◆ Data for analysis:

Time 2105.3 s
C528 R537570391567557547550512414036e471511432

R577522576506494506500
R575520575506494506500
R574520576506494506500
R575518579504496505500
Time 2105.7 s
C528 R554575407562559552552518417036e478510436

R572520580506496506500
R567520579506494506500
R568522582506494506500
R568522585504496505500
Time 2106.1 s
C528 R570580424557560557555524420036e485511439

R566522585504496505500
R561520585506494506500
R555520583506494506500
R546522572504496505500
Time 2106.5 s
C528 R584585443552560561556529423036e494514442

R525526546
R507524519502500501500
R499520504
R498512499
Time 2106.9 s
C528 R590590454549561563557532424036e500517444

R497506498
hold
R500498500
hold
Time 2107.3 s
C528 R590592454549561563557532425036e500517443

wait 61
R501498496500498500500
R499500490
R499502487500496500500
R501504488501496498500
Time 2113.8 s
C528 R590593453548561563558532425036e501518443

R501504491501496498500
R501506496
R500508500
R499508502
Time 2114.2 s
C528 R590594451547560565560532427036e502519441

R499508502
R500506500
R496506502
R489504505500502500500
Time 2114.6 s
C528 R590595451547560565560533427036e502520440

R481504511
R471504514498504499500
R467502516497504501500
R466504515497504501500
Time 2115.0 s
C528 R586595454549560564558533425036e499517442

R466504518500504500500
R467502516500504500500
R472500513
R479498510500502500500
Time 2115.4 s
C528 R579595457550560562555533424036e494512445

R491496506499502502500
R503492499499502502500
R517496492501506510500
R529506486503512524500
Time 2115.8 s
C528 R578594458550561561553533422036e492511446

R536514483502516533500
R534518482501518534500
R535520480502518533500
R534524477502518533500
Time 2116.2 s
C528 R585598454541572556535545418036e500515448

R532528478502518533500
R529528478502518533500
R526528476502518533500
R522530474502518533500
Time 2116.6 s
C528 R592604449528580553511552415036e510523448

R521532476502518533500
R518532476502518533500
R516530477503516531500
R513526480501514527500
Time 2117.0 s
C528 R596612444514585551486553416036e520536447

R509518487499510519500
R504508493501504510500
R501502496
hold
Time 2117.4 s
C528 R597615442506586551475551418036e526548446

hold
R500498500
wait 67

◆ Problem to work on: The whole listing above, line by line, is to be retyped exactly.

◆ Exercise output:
Time 2105.3 s
C528 R537570391567557547550512414036e471511432

R577522576506494506500
R575520575506494506500
R574520576506494506500
R575518579504496505500
Time 2105.7 s
C528 R554575407562559552552518417036e478510436

R572520580506496506500
R567520579506494506500
R568522582506494506500
R568522585504496505500
Time 2106.1 s
C528 R570580424557560557555524420036e485511439

R566522585504496505500
R561520585506494506500
R555520583506494506500
R546522572504496505500
Time 2106.5 s
C528 R584585443552560561556529423036e494514442

R525526546
R507524519502500501500
R499520504
R498512499
Time 2106.9 s
C528 R590590454549561563557532424036e500517444

R497506498
hold
R500498500
hold
Time 2107.3 s
C528 R590592454549561563557532425036e500517443

wait 61
R501498496500498500500
R499500490
R499502487500496500500
R501504488501496498500
Time 2113.8 s
C528 R590593453548561563558532425036e501518443

R501504491501496498500
R501506496
R500508500
R499508502
Time 2114.2 s
C528 R590594451547560565560532427036e502519441

R499508502
R500506500
R496506502
R489504505500502500500
Time 2114.6 s
C528 R590595451547560565560533427036e502520440

R481504511
R471504514498504499500
R467502516497504501500
R466504515497504501500
Time 2115.0 s
C528 R586595454549560564558533425036e499517442

R466504518500504500500
R467502516500504500500
R472500513
R479498510500502500500
Time 2115.4 s
C528 R579595457550560562555533424036e494512445

R491496506499502502500
R503492499499502502500
R517496492501506510500
R529506486503512524500
Time 2115.8 s
C528 R578594458550561561553533422036e492511446

R536514483502516533500
R534518482501518534500
R535520480502518533500
R534524477502518533500
Time 2116.2 s
C528 R585598454541572556535545418036e500515448

R532528478502518533500
R529528478502518533500
R526528476502518533500
R522530474502518533500
Time 2116.6 s
C528 R592604449528580553511552415036e510523448

R521532476502518533500
R518532476502518533500
R516530477503516531500
R513526480501514527500
Time 2117.0 s
C528 R596612444514585551486553416036e520536447

R509518487499510519500
R504508493501504510500
R501502496
hold
Time 2117.4 s
C528 R597615442506586551475551418036e526548446

hold
R500498500
wait 67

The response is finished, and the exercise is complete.